Samuel did not include explicit rewards. Instead, he fixed the weight of the most important feature, the piece advantage feature, which measured the number of pieces the program had relative to how many its opponent had, giving higher weight to kings, and including refinements so that it was better to trade pieces when winning than when losing. Thus, the goal of Samuel's program was to improve its piece advantage, which in checkers is highly correlated with winning.

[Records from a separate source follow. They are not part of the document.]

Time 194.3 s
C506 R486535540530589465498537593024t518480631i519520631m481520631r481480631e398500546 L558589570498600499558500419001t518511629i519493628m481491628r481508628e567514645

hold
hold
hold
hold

However, Samuel's learning method may have been missing an essential part of a sound temporal-difference algorithm. Temporal-difference learning can be viewed as a way of making a value function consistent with itself, and this we can clearly see in Samuel's method. But also needed is a way of tying the value function to the true value of the states. We have enforced this via rewards and by discounting or giving a fixed value to the terminal state. But Samuel's method included no rewards and no special treatment of the terminal positions of games. As Samuel himself pointed out, his value function could have become consistent merely by giving a constant value to all positions. Samuel hoped to discourage such solutions by giving his piece advantage term a large, non-modifiable weight. But although this may decrease the likelihood of finding useless evaluation functions, it does not prohibit them. For example, a constant function could still be attained by setting the modifiable weights so as to cancel the effect of the non-modifiable one.

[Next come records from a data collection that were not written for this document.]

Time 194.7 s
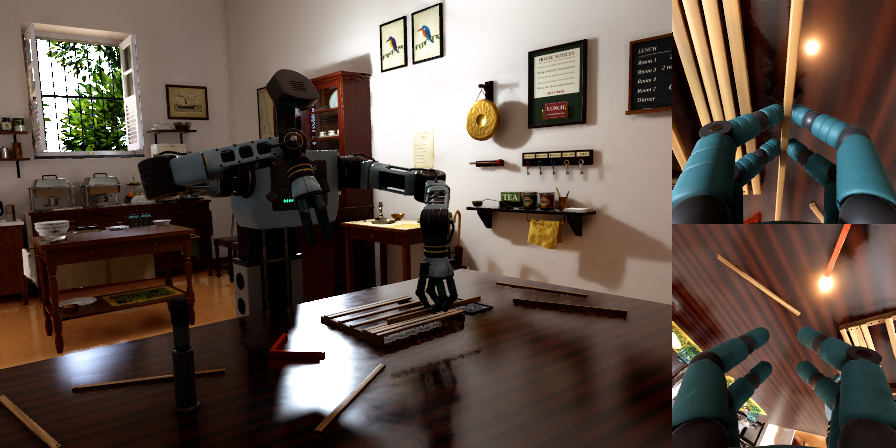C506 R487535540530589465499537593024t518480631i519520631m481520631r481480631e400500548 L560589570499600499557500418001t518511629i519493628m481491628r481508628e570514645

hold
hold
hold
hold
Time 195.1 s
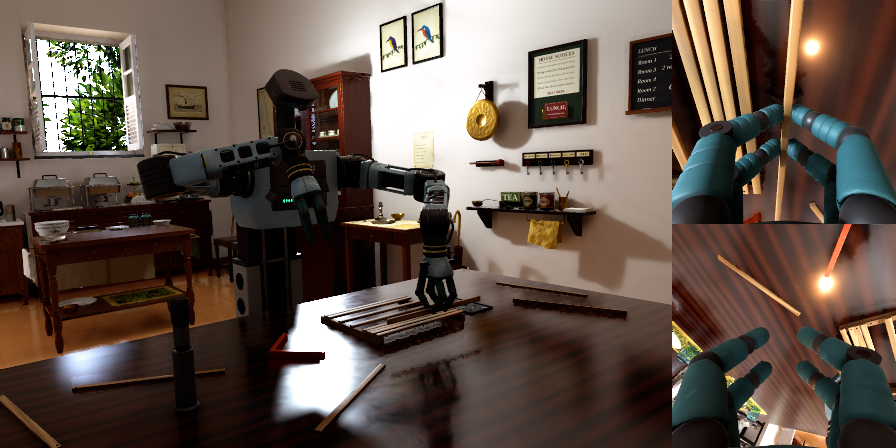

If Samuel's learning procedure was not constrained to find useful evaluation functions, then it should have been possible for it to become worse with experience. In fact, Samuel reported observing this during extensive self-play training sessions. To get the program improving again, Samuel had to intervene and set the weight with the largest absolute value back to zero. His interpretation was that this drastic intervention jarred the program out of local optima, but another possibility is that it jarred the program out of evaluation functions that were consistent but had little to do with winning or losing the game.

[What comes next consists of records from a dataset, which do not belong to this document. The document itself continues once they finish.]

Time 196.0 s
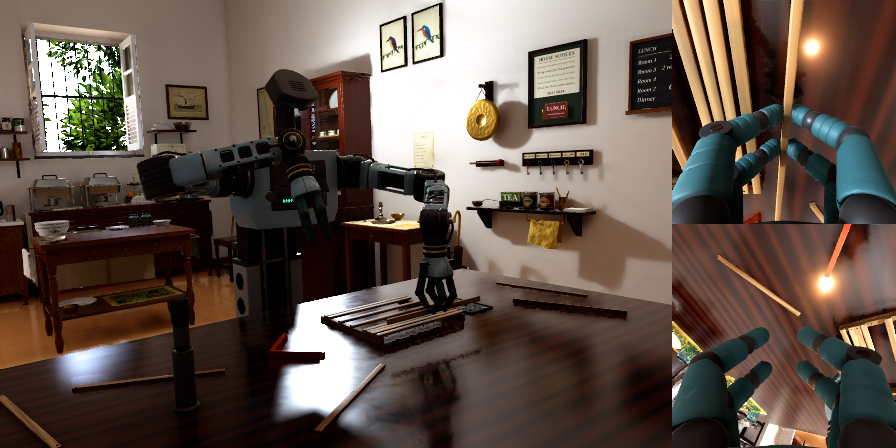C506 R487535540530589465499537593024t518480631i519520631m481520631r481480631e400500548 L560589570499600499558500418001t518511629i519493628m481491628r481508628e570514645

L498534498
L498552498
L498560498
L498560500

Despite these potential problems, Samuel's checkers player using the generalization learning method approached ``better-than-average" play. Fairly good amateur opponents characterized it as ``tricky but beatable" (Samuel, 1959). In contrast to the rote-learning version, this version was able to develop a good middle game but remained weak in opening and end-game play. This program also included an ability to search through sets of features to find those that were most useful in forming the value function. A later version (Samuel, 1967) included refinements in its search procedure, such as alpha-beta pruning, extensive use of a supervised learning mode called ``book learning," and hierarchical lookup tables called signature tables (Griffith, 1966) to represent the value function instead of linear function approximation. This version learned to play much better than the 1959 program, though still not at a master level. Samuel's checkers-playing program was widely recognized as a significant achievement in artificial intelligence and machine learning (see, e.g., Gardner, 1981).